Schematics of the proposed two-step modification method and surface morphologies of the obtained modified CFs including PDA-CFs and ZnO-PDA-CFs

(A) PDA functionalization process. NaIO4 accelerated the deposition of PDA at pH = 8.5.

(B) ZnO NRs growth via hydrothermal method. The whole process was divided into Zn2+ attachment on the surface of PDA-CFs in seed solution and ZnO NRs growth in hydrothermal synthesis reactor.

(C) Process diagram of chemical modification based on raw CFs. The surface of the raw CFs was functionalized by PDA and ZnO NRs were prepared by hydrothermal method to increase the surface roughness of the fibers.

(D–I) Optical images of raw CFs, PDA-CFs, and ZnO-PDA-CFs at different magnifications. The surface color of raw CFs changed from bright to brown after PDA modification and crystallization can be found on fiber surface after ZnO NRs growth.

Simultaneously, the surface morphology of carbon fabric and individual CF with different treatments was fully characterized by using a stereoscopic microscope under different magnifications (Figures 2D–2I and S3A–S3C). The surface of raw carbon fabric manufactured by plain wave technique was black and shiny (Figures 2D, 2E and S3A), whereas the surface of PDA-CFs was a bit brown (Figures 2F, 2G and S3B). There were some white grains on the surface of ZnO-PDA-CFs (Figures 2H, 2I and S3C), which were synthesized and later grew during the abovementioned hydrothermal process. To further evaluate the surface modification of CFs, surface morphology and chemical composite of individual CF were characterized using scanning electron microscopy (SEM) in detail.

The surface morphology of different CFs was well represented by the simplified models (Figures 3A, 3D and 3G). It was found that the surface of raw CFs was very clean with smooth microscale grooves along the longitudinal direction of the fiber (Figures 3B and 3C). Obviously, it is difficult for the original smooth surface to form strong mechanical locking with a resin matrix. In contrast, the surface of PDA-CFs was covered by a rough polymer film and the PDA NPs were uniformly deposited on the fiber surface (Figures 3E and 3F). Dense and uniform ZnO NRs were arranged vertically on the surface of ZnO-PDA-CFs (Figures 3H and 3I). In detail, the prepared ZnO NRs have good uniformity, which makes it possible to statistically analyze the diameter and length of ZnO NRs. The diameter and length of ZnO NRs in the randomly selected ZnO-PDA-CFs were measured at multiple locations (Figures S4A and S4B). The statistical results indicated the diameters of most the counted ZnO NRs to be 0.26–0.32 μm and the lengths were 1.1–1.5 μm (Figures S4C and S4D).

Figure 3

Morphological characteristics and chemical composite analysis of raw CFs, PDA-CFs, and ZnO-PDA-CFs

(A–C) Individual raw CF and SEM images of raw CFs under low and high magnifications, respectively. The raw CFs surface was clean and smooth microscale grooves can be seen (blue square).
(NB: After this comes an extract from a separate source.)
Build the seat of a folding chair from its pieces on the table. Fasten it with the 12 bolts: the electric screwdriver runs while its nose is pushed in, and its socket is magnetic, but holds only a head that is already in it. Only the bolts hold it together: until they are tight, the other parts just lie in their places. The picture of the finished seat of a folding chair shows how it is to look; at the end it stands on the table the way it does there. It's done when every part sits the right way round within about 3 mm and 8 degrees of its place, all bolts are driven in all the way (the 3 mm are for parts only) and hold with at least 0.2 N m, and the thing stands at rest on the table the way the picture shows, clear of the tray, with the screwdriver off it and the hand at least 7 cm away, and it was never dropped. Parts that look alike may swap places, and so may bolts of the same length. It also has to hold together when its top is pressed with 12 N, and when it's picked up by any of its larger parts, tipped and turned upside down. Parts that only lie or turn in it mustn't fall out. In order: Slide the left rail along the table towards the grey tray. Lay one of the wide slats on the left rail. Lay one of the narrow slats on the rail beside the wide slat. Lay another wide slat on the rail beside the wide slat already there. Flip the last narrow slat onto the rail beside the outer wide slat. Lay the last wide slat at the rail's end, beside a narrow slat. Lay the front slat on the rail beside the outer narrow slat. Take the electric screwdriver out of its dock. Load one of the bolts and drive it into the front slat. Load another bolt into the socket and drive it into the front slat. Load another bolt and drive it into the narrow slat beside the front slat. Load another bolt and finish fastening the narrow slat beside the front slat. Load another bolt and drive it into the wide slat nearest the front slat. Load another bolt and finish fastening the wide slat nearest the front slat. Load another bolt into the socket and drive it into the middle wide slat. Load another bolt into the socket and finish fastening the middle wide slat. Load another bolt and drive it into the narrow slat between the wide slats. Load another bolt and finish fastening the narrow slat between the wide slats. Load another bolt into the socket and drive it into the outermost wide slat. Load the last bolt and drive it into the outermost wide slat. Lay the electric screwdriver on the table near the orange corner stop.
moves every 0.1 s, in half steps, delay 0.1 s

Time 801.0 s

(D–F) Individual PDA-functionalized CF and SEM images of PDA-CFs under low and high magnifications, respectively. Uniformly PDA NPs can be seen on the fiber surface (red square).

(G–I) Individual PDA-CF covered by ZnO NRs and SEM images of ZnO-PDA-CFs under low and high magnifications, respectively. Dense ZnO NRs were distributed orderly on the surface of PDA-CFs (inset in I).

(J–L) Main element distribution of the prepared ZnO-PDA-CFs. Zn and O distributed throughout the fiber surface evenly.

(M) Element proportion of C, Zn, and O from ZnO-PDA-CFs. The element proportion of C, Zn, and O was 50.76 wt %, 31.90 wt %, and 17.33 wt %.

(N) FTIR spectra of raw CFs, PDA-CFs, and ZnO-PDA-CFs demonstrating clear peak changes.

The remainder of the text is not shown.